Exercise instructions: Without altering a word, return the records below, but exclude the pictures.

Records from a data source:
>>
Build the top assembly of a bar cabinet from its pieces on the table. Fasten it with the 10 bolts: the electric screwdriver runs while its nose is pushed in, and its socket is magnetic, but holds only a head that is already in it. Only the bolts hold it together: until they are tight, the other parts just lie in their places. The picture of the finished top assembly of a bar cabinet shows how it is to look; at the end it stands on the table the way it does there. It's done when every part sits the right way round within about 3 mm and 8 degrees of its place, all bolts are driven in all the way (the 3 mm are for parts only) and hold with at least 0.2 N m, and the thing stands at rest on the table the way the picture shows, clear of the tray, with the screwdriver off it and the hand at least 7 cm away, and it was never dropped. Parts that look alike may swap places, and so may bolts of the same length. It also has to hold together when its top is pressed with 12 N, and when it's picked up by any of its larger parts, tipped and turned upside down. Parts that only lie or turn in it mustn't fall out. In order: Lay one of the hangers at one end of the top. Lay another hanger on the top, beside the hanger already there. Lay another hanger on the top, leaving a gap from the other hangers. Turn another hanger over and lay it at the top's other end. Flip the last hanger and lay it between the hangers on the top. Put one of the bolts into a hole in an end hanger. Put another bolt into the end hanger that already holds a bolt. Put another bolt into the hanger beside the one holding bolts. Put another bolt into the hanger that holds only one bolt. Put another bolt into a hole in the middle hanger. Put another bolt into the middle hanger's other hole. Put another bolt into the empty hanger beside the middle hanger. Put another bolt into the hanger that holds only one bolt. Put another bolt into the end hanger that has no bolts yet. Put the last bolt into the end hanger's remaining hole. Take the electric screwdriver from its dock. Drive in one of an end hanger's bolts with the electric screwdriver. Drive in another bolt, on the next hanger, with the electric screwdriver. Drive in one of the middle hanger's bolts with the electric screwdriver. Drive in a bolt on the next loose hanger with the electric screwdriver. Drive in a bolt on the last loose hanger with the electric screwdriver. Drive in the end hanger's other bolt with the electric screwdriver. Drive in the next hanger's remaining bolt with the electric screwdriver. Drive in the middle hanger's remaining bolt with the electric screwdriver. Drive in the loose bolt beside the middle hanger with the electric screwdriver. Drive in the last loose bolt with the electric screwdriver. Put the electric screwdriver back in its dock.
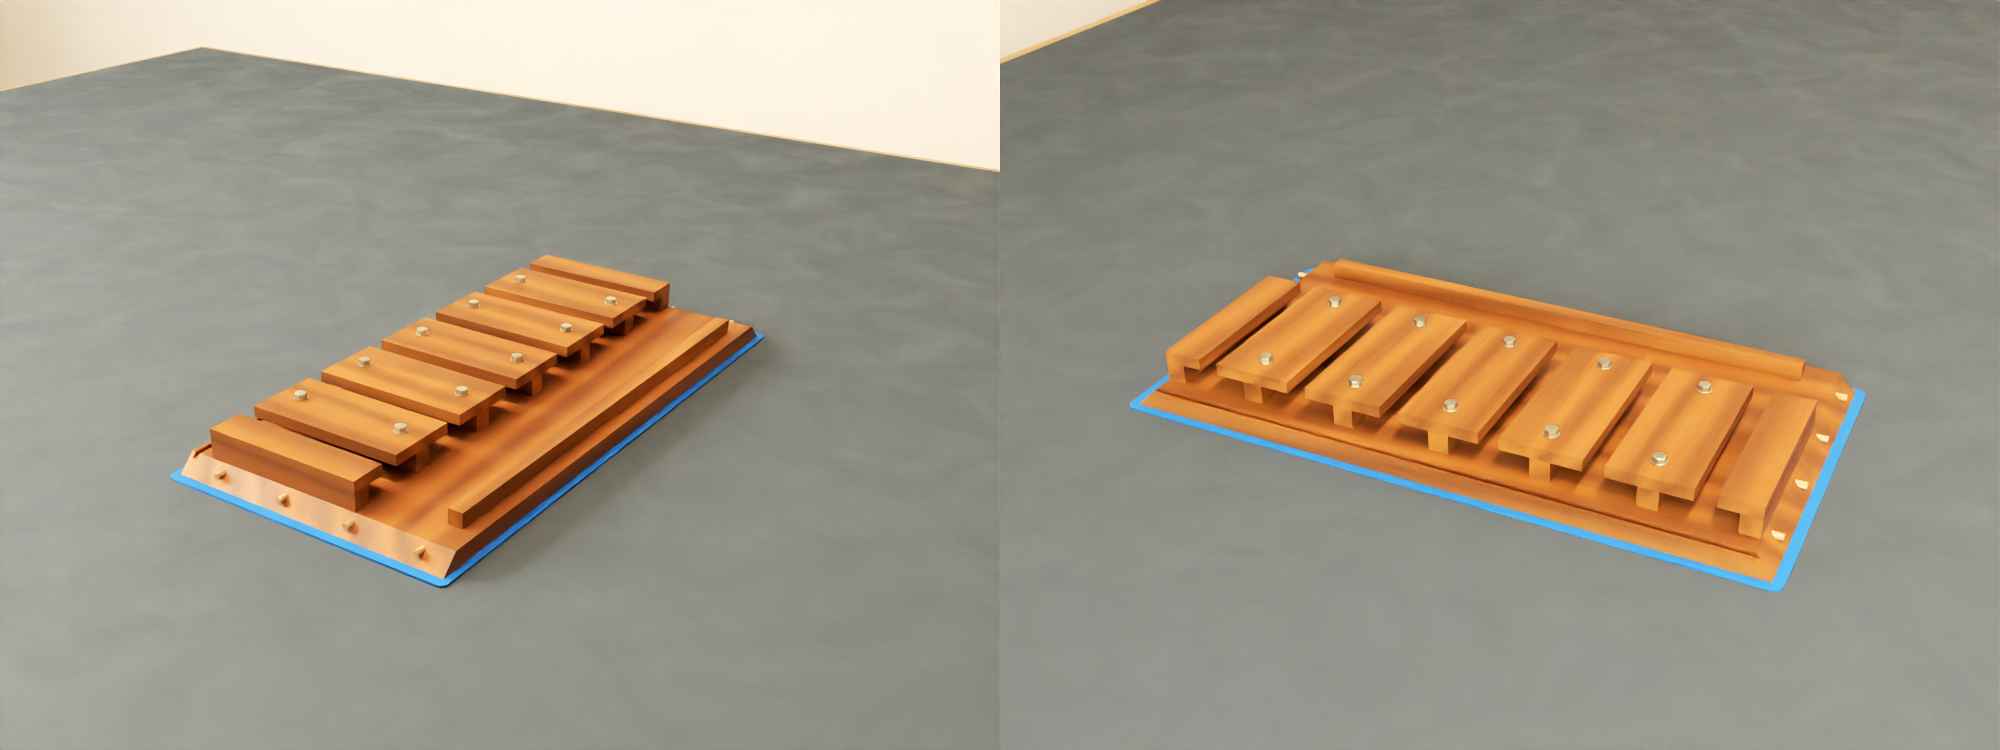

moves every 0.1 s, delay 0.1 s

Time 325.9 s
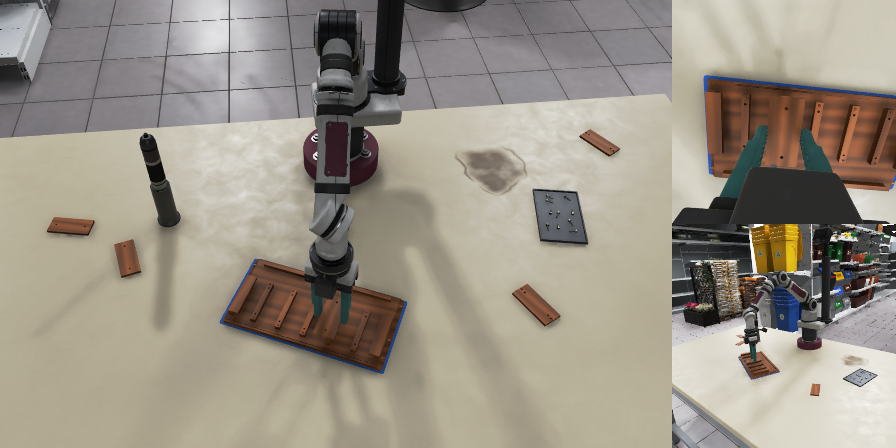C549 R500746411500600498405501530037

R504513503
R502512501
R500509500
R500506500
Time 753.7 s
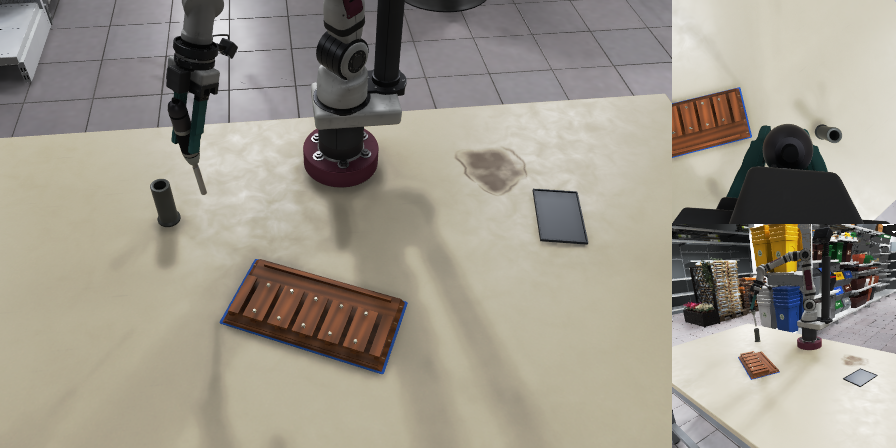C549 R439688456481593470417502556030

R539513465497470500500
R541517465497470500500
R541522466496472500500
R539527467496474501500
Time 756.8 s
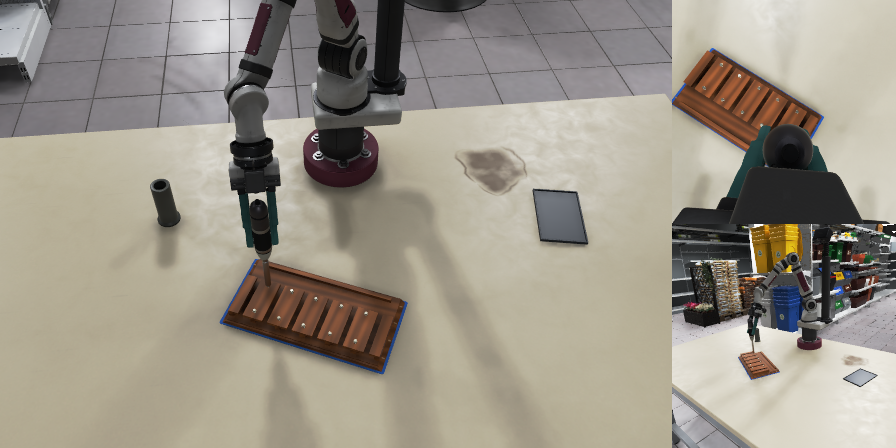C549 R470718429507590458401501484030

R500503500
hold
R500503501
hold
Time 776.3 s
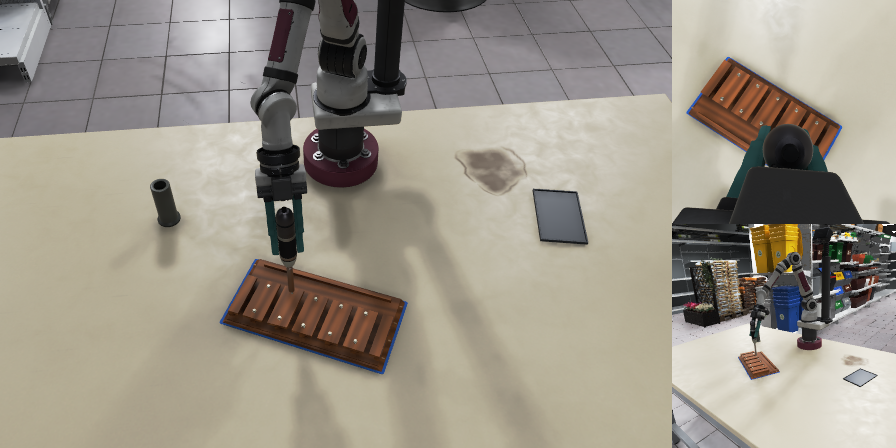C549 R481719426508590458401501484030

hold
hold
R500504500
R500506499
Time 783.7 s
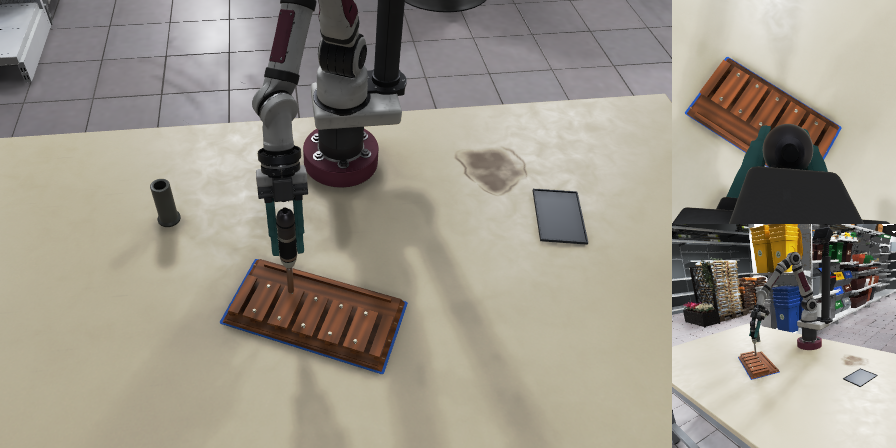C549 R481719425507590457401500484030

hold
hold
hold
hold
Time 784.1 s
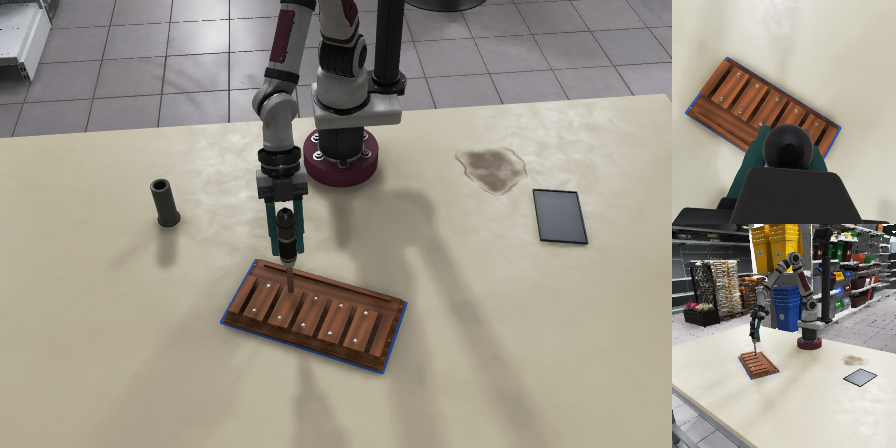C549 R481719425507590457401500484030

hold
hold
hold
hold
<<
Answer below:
Build the top assembly of a bar cabinet from its pieces on the table. Fasten it with the 10 bolts: the electric screwdriver runs while its nose is pushed in, and its socket is magnetic, but holds only a head that is already in it. Only the bolts hold it together: until they are tight, the other parts just lie in their places. The picture of the finished top assembly of a bar cabinet shows how it is to look; at the end it stands on the table the way it does there. It's done when every part sits the right way round within about 3 mm and 8 degrees of its place, all bolts are driven in all the way (the 3 mm are for parts only) and hold with at least 0.2 N m, and the thing stands at rest on the table the way the picture shows, clear of the tray, with the screwdriver off it and the hand at least 7 cm away, and it was never dropped. Parts that look alike may swap places, and so may bolts of the same length. It also has to hold together when its top is pressed with 12 N, and when it's picked up by any of its larger parts, tipped and turned upside down. Parts that only lie or turn in it mustn't fall out. In order: Lay one of the hangers at one end of the top. Lay another hanger on the top, beside the hanger already there. Lay another hanger on the top, leaving a gap from the other hangers. Turn another hanger over and lay it at the top's other end. Flip the last hanger and lay it between the hangers on the top. Put one of the bolts into a hole in an end hanger. Put another bolt into the end hanger that already holds a bolt. Put another bolt into the hanger beside the one holding bolts. Put another bolt into the hanger that holds only one bolt. Put another bolt into a hole in the middle hanger. Put another bolt into the middle hanger's other hole. Put another bolt into the empty hanger beside the middle hanger. Put another bolt into the hanger that holds only one bolt. Put another bolt into the end hanger that has no bolts yet. Put the last bolt into the end hanger's remaining hole. Take the electric screwdriver from its dock. Drive in one of an end hanger's bolts with the electric screwdriver. Drive in another bolt, on the next hanger, with the electric screwdriver. Drive in one of the middle hanger's bolts with the electric screwdriver. Drive in a bolt on the next loose hanger with the electric screwdriver. Drive in a bolt on the last loose hanger with the electric screwdriver. Drive in the end hanger's other bolt with the electric screwdriver. Drive in the next hanger's remaining bolt with the electric screwdriver. Drive in the middle hanger's remaining bolt with the electric screwdriver. Drive in the loose bolt beside the middle hanger with the electric screwdriver. Drive in the last loose bolt with the electric screwdriver. Put the electric screwdriver back in its dock.

moves every 0.1 s, delay 0.1 s

Time 325.9 s
C549 R500746411500600498405501530037

R504513503
R502512501
R500509500
R500506500
Time 753.7 s
C549 R439688456481593470417502556030

R539513465497470500500
R541517465497470500500
R541522466496472500500
R539527467496474501500
Time 756.8 s
C549 R470718429507590458401501484030

R500503500
hold
R500503501
hold
Time 776.3 s
C549 R481719426508590458401501484030

hold
hold
R500504500
R500506499
Time 783.7 s
C549 R481719425507590457401500484030

hold
hold
hold
hold
Time 784.1 s
C549 R481719425507590457401500484030

hold
hold
hold
hold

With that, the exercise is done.